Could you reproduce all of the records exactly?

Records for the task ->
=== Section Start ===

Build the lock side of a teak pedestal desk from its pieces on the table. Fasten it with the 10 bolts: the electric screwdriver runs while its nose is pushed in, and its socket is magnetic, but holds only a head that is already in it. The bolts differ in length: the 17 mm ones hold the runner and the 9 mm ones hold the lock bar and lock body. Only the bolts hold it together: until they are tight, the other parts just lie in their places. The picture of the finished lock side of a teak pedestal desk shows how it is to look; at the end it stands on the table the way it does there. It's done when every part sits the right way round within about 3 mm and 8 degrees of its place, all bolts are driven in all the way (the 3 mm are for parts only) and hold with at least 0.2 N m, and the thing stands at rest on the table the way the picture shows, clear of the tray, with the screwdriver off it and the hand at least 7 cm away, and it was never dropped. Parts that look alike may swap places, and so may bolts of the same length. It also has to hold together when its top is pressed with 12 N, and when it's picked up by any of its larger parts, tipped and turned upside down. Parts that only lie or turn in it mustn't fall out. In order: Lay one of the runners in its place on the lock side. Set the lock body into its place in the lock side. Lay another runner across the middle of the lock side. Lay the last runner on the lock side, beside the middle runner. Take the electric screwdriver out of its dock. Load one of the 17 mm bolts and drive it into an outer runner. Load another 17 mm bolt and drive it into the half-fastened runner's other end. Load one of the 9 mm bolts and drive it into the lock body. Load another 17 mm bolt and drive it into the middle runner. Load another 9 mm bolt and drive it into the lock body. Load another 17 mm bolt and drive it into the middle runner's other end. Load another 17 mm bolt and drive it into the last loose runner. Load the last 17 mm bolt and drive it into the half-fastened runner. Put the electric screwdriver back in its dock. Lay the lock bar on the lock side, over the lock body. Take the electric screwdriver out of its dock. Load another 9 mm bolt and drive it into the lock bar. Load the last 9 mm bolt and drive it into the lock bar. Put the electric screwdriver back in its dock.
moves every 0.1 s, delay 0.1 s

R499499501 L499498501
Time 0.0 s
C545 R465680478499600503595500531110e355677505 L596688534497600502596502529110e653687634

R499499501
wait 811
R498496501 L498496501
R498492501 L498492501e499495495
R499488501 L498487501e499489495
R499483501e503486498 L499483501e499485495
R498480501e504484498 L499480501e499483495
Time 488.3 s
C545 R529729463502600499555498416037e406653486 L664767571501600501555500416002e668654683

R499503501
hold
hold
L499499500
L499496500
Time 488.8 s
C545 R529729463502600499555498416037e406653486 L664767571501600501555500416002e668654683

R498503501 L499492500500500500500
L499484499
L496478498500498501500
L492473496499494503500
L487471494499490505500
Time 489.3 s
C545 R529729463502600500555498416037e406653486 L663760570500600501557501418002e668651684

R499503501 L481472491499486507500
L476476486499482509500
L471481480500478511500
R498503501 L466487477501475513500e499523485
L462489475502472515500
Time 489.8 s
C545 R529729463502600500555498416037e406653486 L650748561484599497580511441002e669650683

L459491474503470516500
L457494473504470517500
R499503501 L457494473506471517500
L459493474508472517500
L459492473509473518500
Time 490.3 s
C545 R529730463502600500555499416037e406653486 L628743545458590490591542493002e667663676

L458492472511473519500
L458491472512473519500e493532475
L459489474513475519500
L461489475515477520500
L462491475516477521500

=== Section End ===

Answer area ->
Build the lock side of a teak pedestal desk from its pieces on the table. Fasten it with the 10 bolts: the electric screwdriver runs while its nose is pushed in, and its socket is magnetic, but holds only a head that is already in it. The bolts differ in length: the 17 mm ones hold the runner and the 9 mm ones hold the lock bar and lock body. Only the bolts hold it together: until they are tight, the other parts just lie in their places. The picture of the finished lock side of a teak pedestal desk shows how it is to look; at the end it stands on the table the way it does there. It's done when every part sits the right way round within about 3 mm and 8 degrees of its place, all bolts are driven in all the way (the 3 mm are for parts only) and hold with at least 0.2 N m, and the thing stands at rest on the table the way the picture shows, clear of the tray, with the screwdriver off it and the hand at least 7 cm away, and it was never dropped. Parts that look alike may swap places, and so may bolts of the same length. It also has to hold together when its top is pressed with 12 N, and when it's picked up by any of its larger parts, tipped and turned upside down. Parts that only lie or turn in it mustn't fall out. In order: Lay one of the runners in its place on the lock side. Set the lock body into its place in the lock side. Lay another runner across the middle of the lock side. Lay the last runner on the lock side, beside the middle runner. Take the electric screwdriver out of its dock. Load one of the 17 mm bolts and drive it into an outer runner. Load another 17 mm bolt and drive it into the half-fastened runner's other end. Load one of the 9 mm bolts and drive it into the lock body. Load another 17 mm bolt and drive it into the middle runner. Load another 9 mm bolt and drive it into the lock body. Load another 17 mm bolt and drive it into the middle runner's other end. Load another 17 mm bolt and drive it into the last loose runner. Load the last 17 mm bolt and drive it into the half-fastened runner. Put the electric screwdriver back in its dock. Lay the lock bar on the lock side, over the lock body. Take the electric screwdriver out of its dock. Load another 9 mm bolt and drive it into the lock bar. Load the last 9 mm bolt and drive it into the lock bar. Put the electric screwdriver back in its dock.
moves every 0.1 s, delay 0.1 s

R499499501 L499498501
Time 0.0 s
C545 R465680478499600503595500531110e355677505 L596688534497600502596502529110e653687634

R499499501
wait 811
R498496501 L498496501
R498492501 L498492501e499495495
R499488501 L498487501e499489495
R499483501e503486498 L499483501e499485495
R498480501e504484498 L499480501e499483495
Time 488.3 s
C545 R529729463502600499555498416037e406653486 L664767571501600501555500416002e668654683

R499503501
hold
hold
L499499500
L499496500
Time 488.8 s
C545 R529729463502600499555498416037e406653486 L664767571501600501555500416002e668654683

R498503501 L499492500500500500500
L499484499
L496478498500498501500
L492473496499494503500
L487471494499490505500
Time 489.3 s
C545 R529729463502600500555498416037e406653486 L663760570500600501557501418002e668651684

R499503501 L481472491499486507500
L476476486499482509500
L471481480500478511500
R498503501 L466487477501475513500e499523485
L462489475502472515500
Time 489.8 s
C545 R529729463502600500555498416037e406653486 L650748561484599497580511441002e669650683

L459491474503470516500
L457494473504470517500
R499503501 L457494473506471517500
L459493474508472517500
L459492473509473518500
Time 490.3 s
C545 R529730463502600500555499416037e406653486 L628743545458590490591542493002e667663676

L458492472511473519500
L458491472512473519500e493532475
L459489474513475519500
L461489475515477520500
L462491475516477521500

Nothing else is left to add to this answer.